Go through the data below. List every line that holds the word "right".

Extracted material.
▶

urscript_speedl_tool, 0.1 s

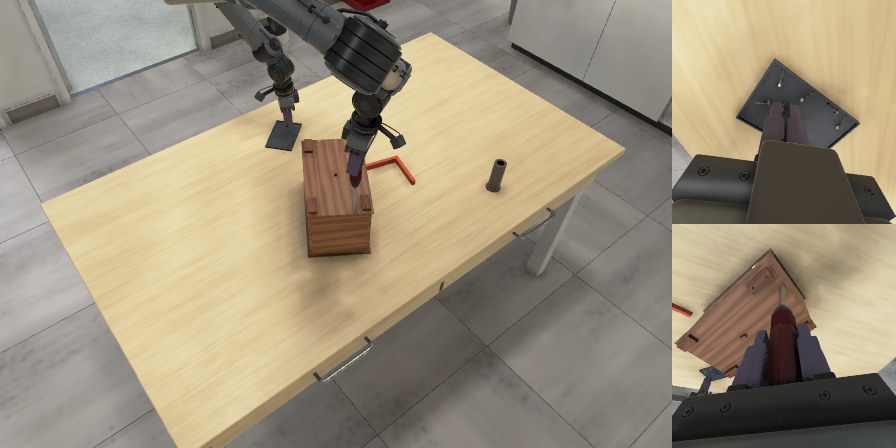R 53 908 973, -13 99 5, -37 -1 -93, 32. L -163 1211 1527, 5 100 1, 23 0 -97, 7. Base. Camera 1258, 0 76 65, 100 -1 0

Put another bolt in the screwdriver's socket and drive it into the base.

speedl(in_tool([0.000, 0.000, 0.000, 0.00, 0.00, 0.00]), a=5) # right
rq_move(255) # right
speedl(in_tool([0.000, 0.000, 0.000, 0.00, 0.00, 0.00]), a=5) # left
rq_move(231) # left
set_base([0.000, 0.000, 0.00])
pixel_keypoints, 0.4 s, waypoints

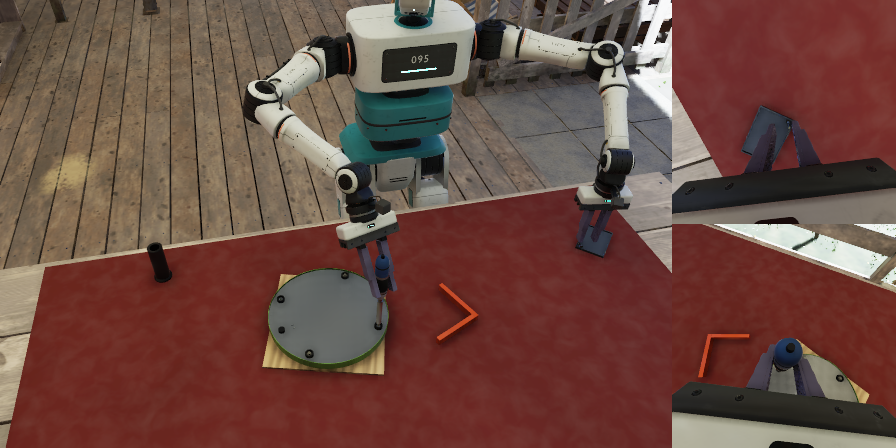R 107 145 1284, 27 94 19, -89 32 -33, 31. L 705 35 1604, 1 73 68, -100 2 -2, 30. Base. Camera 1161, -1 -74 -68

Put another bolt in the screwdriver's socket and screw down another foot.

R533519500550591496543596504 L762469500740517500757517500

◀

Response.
speedl(in_tool([0.000, 0.000, 0.000, 0.00, 0.00, 0.00]), a=5) # right
rq_move(255) # right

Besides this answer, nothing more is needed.